Daher hing der Erfolg von Wirth wesentlich vom Eintritt der norwegische Aker Solutions ASA als Gesellschafter ab. Allerdings gab es vor Jahrzehnten einen entsprechenden Ansatz mit der ARGE Maritim gewinnbare Metallische Rohstoffe (AMR), an der Unternehmen wie die Deutsche Schachtbau- und Tiefbohrgesellschaft, die Metallgesellschaft sowie Preussag beteiligt waren und die bereits 1978 in einem Pilotprojekt etliche hundert Tonnen Manganknollen aus dem Pazifik förderte. Dieses Konsortium war jedoch, wie wir heute wissen, zu früh gestartet und zerfiel bald wegen der noch niedrigen Rohstoffpreise. In strategischen Beratungen zwischen Bundesregierung und Industrie wird in den vergangenen Jahren immer wieder der Gedanke eines nationalen Rohstoffkonzerns oder -Konsortiums bewegt, wie ihn auch das VSM-Vorstandsmitglied Herbert Aly (Blohm + Voss) in der Debatte vehement forderte. Viele Teilnehmer hatten jedoch Zweifel, ob man einen nationalen Player per »Ordre de Mufti« und mit marktwirtschaftlichen Mitteln etablieren könne.

Streitthema CO2-Lagerung

In einem weiteren Impulsreferat schilderte Prof. Klaus Wallmann vom IFM Geomar in Kiel die Chancen und Möglichkeiten der Speicherung von abgeschiedenem CO2 in ausgebeuteten Lagerstätten unter dem Meeresboden (CCS), die eine im Vergleich sehr kostengünstige Option zur längeren Nutzung fossiler Energieträger bei Einhaltung von Emissionszielen im künftigen Energiemix darstellt.

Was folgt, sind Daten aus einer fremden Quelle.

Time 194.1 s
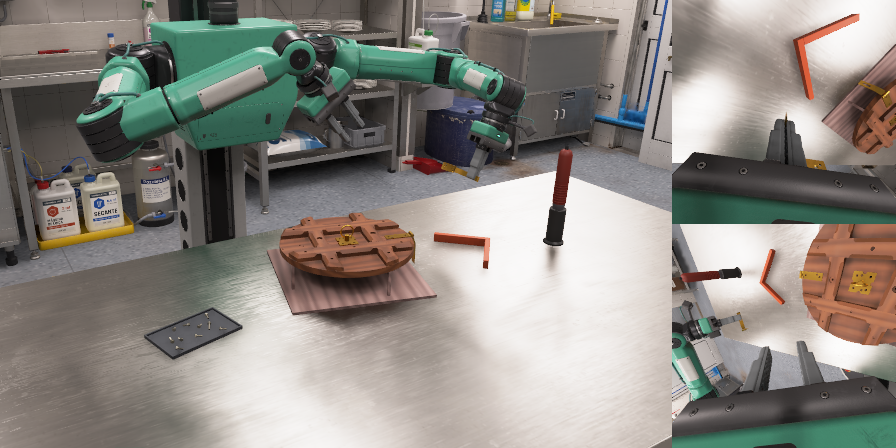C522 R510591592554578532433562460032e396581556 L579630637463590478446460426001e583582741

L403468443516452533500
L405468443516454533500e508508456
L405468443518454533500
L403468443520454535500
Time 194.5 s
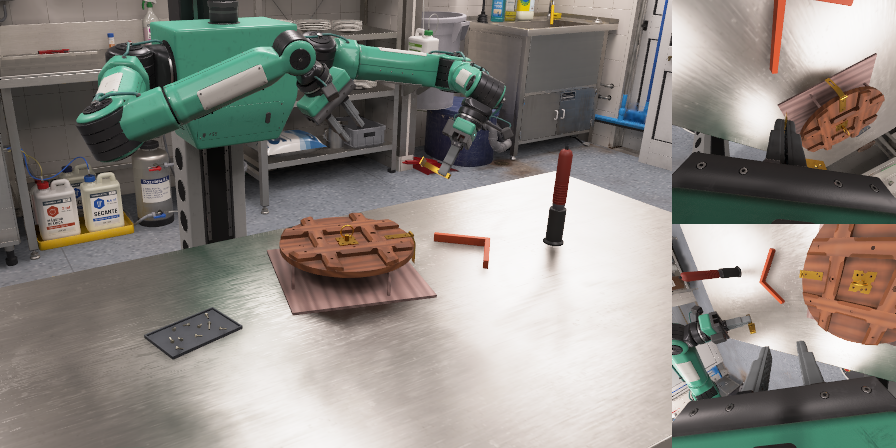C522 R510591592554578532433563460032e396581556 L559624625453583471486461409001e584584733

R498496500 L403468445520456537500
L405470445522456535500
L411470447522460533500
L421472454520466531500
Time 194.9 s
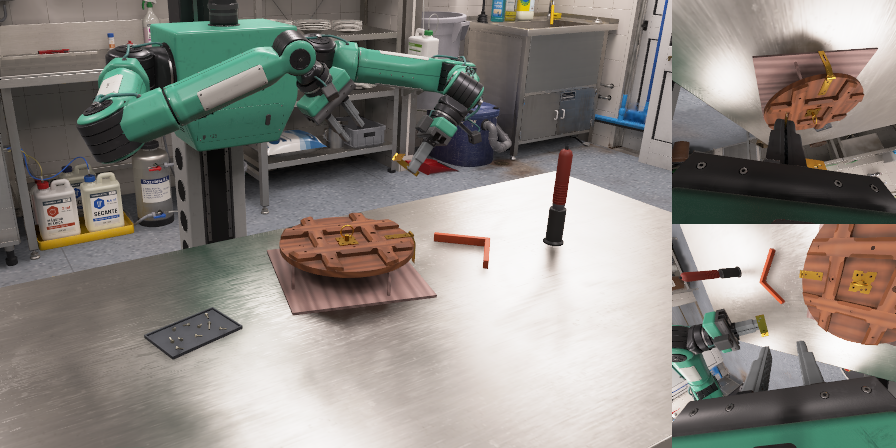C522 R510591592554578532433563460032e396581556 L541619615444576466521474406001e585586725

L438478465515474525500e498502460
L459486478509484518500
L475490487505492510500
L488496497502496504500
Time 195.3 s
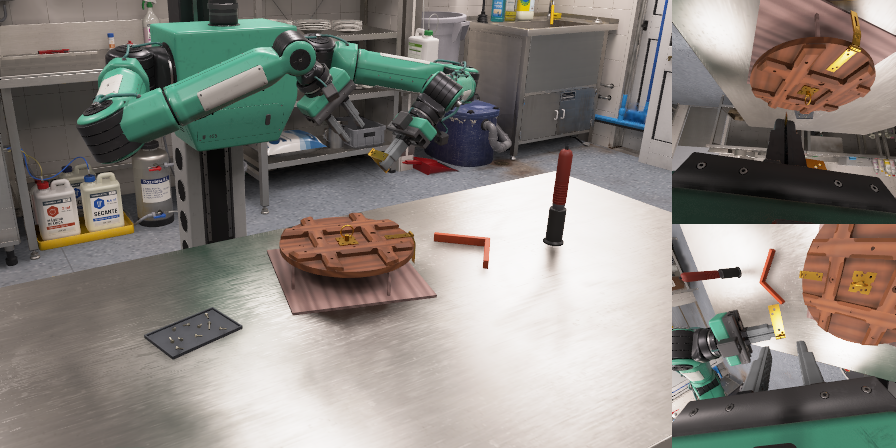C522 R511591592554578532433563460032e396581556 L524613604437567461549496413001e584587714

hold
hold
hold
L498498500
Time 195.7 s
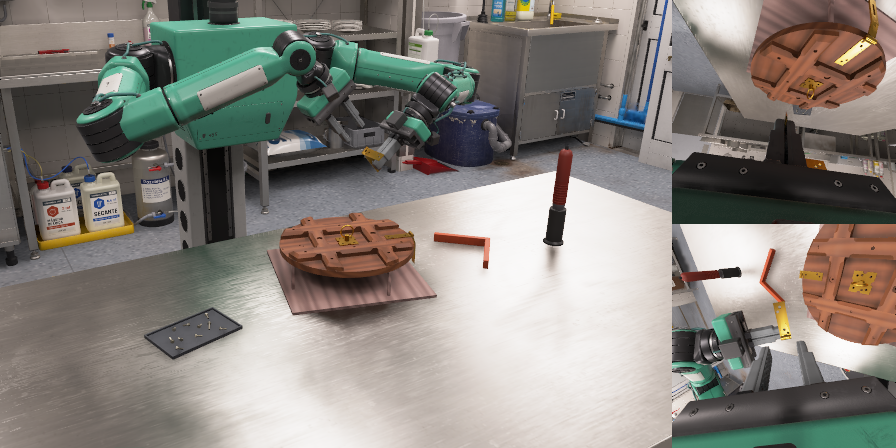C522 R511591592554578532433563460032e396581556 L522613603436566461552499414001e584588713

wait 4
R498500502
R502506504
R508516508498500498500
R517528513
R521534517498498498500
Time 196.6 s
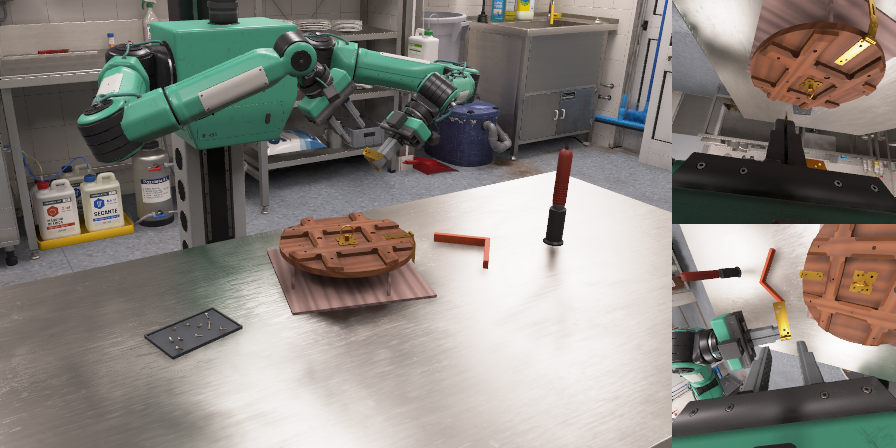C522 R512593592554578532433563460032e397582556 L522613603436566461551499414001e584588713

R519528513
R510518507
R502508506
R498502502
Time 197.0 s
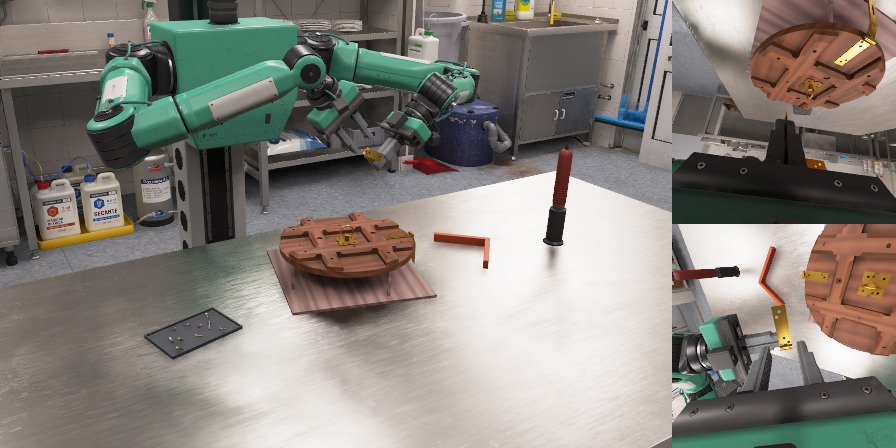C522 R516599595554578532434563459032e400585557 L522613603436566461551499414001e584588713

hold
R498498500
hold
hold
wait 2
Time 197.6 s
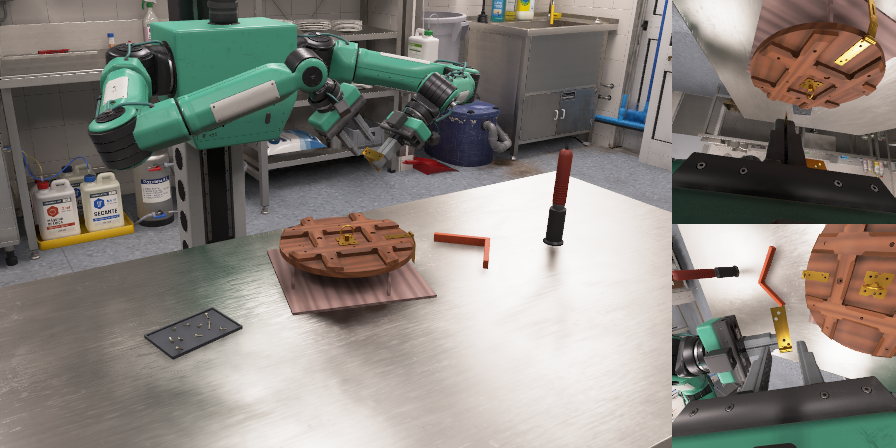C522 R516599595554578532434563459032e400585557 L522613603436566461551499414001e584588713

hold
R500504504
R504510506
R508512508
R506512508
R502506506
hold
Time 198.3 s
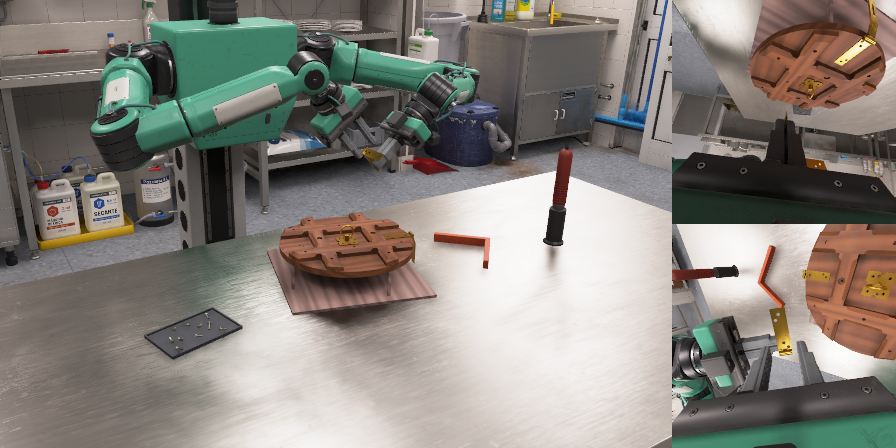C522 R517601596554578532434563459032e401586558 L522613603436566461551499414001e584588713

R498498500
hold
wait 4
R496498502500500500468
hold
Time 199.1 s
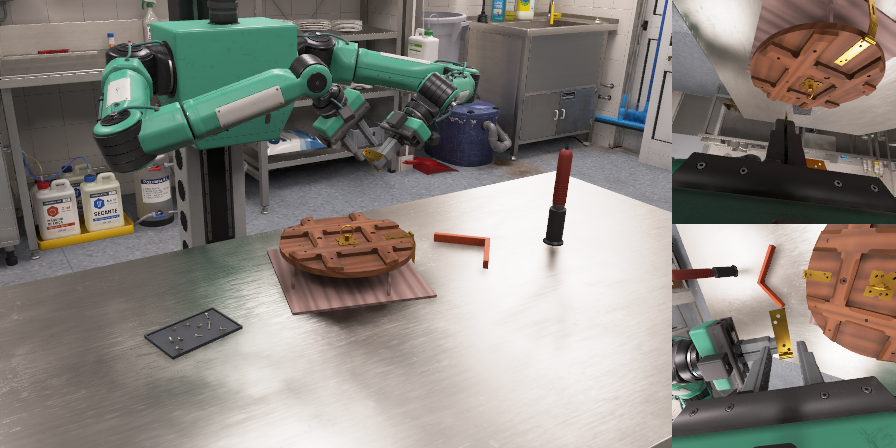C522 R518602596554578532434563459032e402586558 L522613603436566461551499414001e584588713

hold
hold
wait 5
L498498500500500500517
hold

Wallmann wies darauf hin, dass CO2 durch Norwegen bereits seit Jahren in unterseeische Lager wie etwa dem Sleipner-Feld verpresst werde, motiviert durch eine CO2-Steuer. In Deutschland, wo zurzeit nur ein wesentliches Demonstrationsvorhaben in Brandenburg (onshore) geplant sei, laufe die politische Diskussion, getrieben durch die Umweltverbände und einige Landesregierungen, auf eine Verdammung der CCS-Technologie heraus. Wallmann, der auch Koordinator eines gerade anlaufenden europäischen Forschungsprojektes zu CCS ist, strich hingegen die Chancen für die Energieversorgung und die deutsche Meerestechnik heraus und setzte sich nachdrücklich dafür ein, dass die Politik CCS nicht aus wohlfeilem Populismus »zu den Akten lege«, sondern eine ehrliche, sachbezogene Abwägung der Chancen und Risiken ermögliche.

Viele Teilnehmer verließen den Meerestechnik-Workshop mit dem Eindruck, dass die Dimension des Themas mittlerweile in Deutschland erkannt worden ist und auch Eingang ins Regierungshandeln gefunden hat, dass aber kaum von einer deutschen Führungs- oder Pionierrolle gesprochen werden kann, und dass noch viel getan werden muss, um an diesen Hightech-Märkten in größerem Umfang zu partizipieren.